N is the total number of occurrences recorded in an hour.
Table 6 summarizes the energy consumption estimation associated with each attribute on the tree. In particular, we can observe that the attributes corresponding to the GPS and PhoneStatus present the highest energy consumption values.
4.2.3. Proposed Tree and Performance Improvement
Once we obtained the computation time overhead and the energy consumption associated with each attribute, our next goal was to propose an alternative decision tree that is more resource efficient. For this purpose, we designed a tree in such a way that its elements are organized and balanced according to the desired objective of reducing time and energy overhead. In particular, for the
TaskDate,
Speaker,
Music,
ActiveCall,
PhoneStatus, and
Location attributes, we followed a sequential order by considering the computation time calculated earlier.
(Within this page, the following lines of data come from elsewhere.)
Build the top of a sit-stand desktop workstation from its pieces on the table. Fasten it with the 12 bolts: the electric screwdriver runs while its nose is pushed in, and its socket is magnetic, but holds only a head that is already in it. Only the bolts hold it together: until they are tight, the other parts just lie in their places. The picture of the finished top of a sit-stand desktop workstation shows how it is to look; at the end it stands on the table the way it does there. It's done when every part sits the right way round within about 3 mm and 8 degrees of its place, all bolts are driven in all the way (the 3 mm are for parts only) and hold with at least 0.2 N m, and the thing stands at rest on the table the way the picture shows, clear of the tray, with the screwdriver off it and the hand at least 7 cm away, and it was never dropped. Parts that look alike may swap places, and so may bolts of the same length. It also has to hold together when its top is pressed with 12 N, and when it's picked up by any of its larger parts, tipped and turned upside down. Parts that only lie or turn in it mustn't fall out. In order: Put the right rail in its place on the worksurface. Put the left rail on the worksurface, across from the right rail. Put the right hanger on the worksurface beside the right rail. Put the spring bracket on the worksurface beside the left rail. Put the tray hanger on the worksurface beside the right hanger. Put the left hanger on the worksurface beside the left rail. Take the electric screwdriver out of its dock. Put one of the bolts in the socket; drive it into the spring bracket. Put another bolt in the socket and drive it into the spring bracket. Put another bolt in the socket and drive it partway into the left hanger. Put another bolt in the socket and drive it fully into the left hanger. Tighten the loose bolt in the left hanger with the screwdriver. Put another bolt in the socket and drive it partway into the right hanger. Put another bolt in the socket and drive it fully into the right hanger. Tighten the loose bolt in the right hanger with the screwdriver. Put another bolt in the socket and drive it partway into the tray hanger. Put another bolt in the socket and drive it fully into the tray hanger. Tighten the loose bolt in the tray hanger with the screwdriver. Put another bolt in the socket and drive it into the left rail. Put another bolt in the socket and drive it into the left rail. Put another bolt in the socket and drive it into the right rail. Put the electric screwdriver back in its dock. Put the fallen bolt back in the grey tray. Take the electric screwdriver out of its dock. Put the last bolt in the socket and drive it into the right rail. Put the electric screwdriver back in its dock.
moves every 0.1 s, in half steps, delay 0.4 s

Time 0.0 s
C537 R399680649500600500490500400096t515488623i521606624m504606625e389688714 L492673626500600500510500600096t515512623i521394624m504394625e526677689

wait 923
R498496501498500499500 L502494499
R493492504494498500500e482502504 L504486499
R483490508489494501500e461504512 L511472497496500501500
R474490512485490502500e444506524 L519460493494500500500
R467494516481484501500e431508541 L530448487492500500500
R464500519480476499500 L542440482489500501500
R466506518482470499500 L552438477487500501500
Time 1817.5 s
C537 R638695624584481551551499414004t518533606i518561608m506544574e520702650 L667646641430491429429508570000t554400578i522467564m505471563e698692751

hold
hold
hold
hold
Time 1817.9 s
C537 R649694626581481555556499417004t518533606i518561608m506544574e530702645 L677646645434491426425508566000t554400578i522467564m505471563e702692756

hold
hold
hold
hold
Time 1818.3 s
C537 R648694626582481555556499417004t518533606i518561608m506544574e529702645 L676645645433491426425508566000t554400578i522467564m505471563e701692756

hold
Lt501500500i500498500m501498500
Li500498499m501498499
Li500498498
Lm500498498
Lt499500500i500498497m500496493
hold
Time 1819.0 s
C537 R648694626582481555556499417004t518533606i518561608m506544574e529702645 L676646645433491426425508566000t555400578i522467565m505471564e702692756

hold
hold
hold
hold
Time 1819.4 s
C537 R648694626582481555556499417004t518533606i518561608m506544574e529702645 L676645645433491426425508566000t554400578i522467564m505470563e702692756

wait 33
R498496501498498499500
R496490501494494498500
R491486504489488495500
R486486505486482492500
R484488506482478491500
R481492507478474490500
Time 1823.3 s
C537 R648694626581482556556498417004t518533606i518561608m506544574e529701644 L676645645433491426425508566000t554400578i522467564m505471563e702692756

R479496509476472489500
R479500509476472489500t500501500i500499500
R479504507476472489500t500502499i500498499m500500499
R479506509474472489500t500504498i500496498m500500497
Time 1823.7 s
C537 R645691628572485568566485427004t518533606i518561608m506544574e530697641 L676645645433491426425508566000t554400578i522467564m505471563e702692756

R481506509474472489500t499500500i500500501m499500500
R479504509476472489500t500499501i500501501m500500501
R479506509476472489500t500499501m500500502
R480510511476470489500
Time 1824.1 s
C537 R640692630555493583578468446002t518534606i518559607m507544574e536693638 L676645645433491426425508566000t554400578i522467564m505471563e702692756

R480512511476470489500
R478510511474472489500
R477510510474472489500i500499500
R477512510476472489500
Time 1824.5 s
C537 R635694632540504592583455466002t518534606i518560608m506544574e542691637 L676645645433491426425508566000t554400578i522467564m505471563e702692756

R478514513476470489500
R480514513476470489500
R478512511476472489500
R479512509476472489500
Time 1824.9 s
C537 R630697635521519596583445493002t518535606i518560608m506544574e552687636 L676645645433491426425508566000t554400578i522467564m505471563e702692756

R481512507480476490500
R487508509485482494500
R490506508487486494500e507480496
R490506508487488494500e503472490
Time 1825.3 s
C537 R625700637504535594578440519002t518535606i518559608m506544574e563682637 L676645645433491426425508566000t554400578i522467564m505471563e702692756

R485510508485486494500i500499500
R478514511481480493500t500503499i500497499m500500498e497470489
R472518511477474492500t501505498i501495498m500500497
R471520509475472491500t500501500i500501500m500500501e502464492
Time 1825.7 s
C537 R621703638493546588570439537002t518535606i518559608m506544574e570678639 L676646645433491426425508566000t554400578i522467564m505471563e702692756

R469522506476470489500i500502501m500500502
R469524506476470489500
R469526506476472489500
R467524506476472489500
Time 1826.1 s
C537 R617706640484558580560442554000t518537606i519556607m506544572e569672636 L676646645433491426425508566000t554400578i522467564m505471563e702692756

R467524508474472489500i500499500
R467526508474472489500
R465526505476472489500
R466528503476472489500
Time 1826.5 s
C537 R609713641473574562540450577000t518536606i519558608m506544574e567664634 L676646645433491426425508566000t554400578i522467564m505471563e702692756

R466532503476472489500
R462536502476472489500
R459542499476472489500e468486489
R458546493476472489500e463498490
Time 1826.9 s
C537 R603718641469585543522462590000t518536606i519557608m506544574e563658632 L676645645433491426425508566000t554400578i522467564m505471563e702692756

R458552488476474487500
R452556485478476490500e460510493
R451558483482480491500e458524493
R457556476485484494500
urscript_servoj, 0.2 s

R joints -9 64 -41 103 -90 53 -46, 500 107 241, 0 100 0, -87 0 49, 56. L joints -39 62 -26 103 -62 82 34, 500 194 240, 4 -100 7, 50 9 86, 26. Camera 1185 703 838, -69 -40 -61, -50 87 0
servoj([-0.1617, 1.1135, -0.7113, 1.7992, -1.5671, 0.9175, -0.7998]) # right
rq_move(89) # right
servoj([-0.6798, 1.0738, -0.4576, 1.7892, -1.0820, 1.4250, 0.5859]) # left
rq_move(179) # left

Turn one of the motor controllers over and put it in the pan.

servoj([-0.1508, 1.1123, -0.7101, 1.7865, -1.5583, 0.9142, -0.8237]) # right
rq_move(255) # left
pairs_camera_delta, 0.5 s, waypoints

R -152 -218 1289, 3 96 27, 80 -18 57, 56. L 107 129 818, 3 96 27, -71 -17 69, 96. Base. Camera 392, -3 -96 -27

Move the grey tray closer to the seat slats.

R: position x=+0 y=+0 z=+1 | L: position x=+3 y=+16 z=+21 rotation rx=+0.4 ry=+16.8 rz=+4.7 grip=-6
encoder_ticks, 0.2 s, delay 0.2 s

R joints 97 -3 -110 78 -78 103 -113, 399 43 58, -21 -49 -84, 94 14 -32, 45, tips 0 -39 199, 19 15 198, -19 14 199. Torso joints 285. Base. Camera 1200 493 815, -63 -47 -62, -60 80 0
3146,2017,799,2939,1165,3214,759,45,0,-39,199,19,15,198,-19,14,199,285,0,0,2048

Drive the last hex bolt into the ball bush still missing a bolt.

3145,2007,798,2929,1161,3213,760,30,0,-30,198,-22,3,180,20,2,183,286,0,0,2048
Figure 7 shows the proposed decision tree which, similarly to the J48 algorithm, can achieve a decision accuracy of 100%. Notice that, in this alternative tree, the location attribute is located near the tree bottom, thereby optimizing the overall system resources whenever a previous attribute allows discarding the noise sampling procedure by not meeting the required conditions. Besides, we can observe that the area attribute remains just below the location attribute due to its direct dependency, being this an attribute with a lower computation time, but nevertheless highly relevant in terms of the final decision.
To gain further insight into the performance gains achieved,
Figure 8 shows a comparison of the accumulative computation time and energy consumption for both our proposed tree and the automatically generated trees. Increasing tree element Ids correspond to progressing along the tree, from top to bottom. In particular,
Figure 8a shows that our proposal presents a much lower time overhead compared to the two candidate trees, being that high periods of activity only take place whenever it becomes indispensable (near the bottom of the tree); specifically, the first tree elements introduce a lower time overhead compared to the others. In
Figure 8b we find a behaviour that is similar to the previous one, although it now represents the overall energy consumption associated with the proposed and automatically generated trees.
Finally,
Table 7 summarizes the performance benefits introduced by our alternative decision tree. In particular, it shows both the accumulated and average values for the time overhead and energy consumption associated with the three decision trees being compared. We find that our tree is 57.81% and 58.70% lower than the RandomTree algorithm regarding computation time and average energy consumption, respectively. For the J48 tree, improvements are further boosted by 60%, while maintaining the same decision accuracy.
Overall, we consider that the process followed in this paper to achieve a tree that is both precise and resource efficient is critical to enable the development of a crowdsensing application aiming at a widespread adoption and usage, a problem to be discussed in the next research steps.